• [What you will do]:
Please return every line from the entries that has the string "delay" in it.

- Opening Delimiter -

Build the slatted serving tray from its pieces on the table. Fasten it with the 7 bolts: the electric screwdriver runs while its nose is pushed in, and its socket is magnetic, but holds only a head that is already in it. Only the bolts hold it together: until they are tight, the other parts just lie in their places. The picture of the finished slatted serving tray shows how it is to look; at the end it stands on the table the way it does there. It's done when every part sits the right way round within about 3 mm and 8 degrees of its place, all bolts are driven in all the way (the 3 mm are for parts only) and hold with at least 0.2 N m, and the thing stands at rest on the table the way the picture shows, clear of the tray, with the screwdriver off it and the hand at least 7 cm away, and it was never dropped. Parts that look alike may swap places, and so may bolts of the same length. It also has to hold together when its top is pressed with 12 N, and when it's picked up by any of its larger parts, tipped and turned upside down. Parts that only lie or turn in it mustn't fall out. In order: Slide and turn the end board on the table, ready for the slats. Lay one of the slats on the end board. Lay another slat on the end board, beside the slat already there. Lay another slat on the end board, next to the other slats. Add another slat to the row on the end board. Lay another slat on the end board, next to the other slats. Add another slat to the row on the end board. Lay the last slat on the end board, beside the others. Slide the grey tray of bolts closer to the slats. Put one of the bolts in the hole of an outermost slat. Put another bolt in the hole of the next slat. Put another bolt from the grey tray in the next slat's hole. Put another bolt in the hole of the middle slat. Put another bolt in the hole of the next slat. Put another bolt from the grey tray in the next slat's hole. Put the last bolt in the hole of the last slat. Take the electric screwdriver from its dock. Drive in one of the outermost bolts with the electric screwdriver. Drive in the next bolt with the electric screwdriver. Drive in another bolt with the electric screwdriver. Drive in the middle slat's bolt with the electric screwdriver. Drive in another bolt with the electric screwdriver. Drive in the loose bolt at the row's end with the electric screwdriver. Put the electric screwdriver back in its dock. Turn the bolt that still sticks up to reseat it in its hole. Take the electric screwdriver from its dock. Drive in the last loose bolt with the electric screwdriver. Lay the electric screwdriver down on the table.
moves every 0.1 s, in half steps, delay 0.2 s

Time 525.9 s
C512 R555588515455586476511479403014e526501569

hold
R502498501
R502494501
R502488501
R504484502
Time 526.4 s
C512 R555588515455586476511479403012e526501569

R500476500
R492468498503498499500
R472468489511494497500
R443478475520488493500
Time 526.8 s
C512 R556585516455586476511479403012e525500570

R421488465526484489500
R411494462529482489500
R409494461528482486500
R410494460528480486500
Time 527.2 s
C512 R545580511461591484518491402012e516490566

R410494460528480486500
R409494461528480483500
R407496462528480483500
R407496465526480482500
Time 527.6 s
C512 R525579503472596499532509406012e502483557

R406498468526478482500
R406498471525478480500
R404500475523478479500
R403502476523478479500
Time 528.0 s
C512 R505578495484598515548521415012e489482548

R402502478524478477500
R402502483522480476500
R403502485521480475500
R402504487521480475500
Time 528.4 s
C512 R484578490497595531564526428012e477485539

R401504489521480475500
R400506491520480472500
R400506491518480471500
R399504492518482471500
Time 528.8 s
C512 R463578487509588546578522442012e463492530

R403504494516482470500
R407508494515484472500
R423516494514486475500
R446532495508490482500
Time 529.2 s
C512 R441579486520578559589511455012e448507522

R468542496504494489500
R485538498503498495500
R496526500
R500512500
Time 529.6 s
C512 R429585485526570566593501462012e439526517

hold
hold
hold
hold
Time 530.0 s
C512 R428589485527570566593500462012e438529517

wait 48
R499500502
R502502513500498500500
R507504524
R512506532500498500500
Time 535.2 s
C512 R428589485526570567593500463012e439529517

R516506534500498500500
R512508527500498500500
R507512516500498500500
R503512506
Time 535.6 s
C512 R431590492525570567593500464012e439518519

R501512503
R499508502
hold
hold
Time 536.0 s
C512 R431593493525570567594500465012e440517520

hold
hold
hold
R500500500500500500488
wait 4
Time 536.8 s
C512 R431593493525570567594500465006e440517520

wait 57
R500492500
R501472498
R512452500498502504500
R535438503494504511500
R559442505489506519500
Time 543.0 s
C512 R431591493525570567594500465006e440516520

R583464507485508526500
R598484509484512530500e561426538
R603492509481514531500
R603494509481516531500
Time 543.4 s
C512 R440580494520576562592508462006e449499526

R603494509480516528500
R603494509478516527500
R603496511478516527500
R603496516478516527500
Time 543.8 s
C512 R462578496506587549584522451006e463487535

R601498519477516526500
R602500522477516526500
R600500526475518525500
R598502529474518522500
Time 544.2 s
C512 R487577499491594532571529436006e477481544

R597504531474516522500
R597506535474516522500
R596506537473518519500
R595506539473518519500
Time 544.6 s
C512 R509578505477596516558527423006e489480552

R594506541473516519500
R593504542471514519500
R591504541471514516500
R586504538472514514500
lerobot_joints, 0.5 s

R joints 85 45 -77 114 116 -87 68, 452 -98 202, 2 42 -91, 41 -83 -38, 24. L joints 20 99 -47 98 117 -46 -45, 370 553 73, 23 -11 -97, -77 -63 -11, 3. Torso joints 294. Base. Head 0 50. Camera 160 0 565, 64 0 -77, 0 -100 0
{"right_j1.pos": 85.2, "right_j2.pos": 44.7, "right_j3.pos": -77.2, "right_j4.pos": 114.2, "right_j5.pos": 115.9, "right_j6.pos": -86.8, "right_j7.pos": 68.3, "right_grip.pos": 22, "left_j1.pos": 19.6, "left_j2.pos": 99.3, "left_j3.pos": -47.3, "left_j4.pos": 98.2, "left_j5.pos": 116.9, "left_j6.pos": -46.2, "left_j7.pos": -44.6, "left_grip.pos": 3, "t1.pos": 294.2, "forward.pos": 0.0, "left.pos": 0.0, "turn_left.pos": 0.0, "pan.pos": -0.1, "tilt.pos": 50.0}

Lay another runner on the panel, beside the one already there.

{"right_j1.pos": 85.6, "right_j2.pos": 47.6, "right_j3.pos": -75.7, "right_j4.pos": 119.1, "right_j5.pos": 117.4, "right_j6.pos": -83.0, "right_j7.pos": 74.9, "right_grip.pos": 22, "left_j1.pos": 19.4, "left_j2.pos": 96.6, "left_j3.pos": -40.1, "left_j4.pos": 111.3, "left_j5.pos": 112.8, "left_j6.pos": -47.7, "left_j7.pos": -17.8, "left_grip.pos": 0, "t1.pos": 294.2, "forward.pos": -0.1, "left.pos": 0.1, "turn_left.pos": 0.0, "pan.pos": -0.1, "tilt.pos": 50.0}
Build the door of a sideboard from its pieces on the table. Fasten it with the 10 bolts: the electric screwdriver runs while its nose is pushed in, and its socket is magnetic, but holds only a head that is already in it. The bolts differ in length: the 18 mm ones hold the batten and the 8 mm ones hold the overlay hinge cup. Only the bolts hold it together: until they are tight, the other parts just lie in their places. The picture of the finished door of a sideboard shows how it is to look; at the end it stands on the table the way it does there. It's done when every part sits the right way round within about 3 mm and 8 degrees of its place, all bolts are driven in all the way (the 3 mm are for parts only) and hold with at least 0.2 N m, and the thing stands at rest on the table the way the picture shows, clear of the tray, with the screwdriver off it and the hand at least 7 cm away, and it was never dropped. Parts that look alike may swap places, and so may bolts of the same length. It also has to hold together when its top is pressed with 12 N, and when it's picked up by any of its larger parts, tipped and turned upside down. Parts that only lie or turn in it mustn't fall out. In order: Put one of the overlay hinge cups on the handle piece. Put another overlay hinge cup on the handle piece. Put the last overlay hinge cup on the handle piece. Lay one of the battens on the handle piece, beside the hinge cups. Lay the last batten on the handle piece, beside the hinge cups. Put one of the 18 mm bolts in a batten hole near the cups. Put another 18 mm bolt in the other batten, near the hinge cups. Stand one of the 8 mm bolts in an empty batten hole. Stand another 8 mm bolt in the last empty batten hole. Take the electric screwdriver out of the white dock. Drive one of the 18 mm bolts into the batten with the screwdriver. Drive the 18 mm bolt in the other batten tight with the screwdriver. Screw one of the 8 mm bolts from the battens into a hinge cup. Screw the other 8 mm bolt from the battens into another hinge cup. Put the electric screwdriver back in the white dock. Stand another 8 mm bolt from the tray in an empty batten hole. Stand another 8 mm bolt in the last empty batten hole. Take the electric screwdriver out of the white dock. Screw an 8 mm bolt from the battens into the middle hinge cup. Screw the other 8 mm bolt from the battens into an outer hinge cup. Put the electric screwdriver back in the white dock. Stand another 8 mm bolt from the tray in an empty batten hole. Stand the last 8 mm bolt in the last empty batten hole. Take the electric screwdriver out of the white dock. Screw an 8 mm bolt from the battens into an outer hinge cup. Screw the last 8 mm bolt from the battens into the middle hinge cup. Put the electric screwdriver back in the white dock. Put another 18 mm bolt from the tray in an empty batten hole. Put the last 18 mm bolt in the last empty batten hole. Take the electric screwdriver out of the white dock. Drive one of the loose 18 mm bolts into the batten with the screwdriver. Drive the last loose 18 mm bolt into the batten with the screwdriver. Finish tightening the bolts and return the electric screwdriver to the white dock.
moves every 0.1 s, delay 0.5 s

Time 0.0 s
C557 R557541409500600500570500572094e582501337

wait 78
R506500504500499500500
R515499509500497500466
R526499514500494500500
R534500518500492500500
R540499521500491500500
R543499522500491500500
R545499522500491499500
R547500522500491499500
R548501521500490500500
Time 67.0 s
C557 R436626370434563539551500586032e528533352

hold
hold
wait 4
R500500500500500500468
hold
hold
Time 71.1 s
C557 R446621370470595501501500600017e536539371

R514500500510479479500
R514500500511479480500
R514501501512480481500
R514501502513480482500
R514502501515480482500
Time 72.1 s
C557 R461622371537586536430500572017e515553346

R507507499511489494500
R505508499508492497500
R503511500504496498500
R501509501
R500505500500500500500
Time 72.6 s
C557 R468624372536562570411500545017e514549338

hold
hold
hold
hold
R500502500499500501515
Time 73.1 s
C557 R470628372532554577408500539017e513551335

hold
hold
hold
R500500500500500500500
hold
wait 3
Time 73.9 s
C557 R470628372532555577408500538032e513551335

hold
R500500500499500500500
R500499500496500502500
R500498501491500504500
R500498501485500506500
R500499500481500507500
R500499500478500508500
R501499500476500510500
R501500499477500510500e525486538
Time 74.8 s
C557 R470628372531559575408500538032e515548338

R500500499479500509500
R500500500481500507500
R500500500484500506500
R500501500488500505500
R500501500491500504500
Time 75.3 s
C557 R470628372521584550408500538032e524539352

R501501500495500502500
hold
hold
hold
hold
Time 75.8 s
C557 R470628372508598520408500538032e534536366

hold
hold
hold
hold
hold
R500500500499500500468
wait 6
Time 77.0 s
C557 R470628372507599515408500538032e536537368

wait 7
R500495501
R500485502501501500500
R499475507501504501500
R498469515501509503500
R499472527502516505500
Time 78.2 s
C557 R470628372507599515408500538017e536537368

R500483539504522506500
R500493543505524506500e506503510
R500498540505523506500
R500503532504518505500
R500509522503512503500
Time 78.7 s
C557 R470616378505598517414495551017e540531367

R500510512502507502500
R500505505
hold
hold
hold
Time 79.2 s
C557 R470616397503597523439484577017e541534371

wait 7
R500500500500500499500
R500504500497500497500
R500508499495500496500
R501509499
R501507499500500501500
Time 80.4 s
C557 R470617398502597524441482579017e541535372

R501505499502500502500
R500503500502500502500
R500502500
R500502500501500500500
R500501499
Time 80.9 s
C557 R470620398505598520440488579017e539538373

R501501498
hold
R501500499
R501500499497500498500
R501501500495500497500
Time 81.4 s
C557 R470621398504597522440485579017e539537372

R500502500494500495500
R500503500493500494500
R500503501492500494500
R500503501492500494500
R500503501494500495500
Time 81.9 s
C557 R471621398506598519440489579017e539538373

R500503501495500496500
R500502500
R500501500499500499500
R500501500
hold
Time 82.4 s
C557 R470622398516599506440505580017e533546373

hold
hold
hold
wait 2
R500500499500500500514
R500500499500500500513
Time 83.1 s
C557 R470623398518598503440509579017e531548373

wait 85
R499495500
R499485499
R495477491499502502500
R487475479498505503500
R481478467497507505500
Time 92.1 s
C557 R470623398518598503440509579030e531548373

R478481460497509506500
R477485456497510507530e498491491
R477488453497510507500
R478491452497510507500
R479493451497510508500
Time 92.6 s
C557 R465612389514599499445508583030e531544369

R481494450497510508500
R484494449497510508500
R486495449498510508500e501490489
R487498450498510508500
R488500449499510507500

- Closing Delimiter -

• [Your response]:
moves every 0.1 s, in half steps, delay 0.2 s
moves every 0.1 s, delay 0.5 s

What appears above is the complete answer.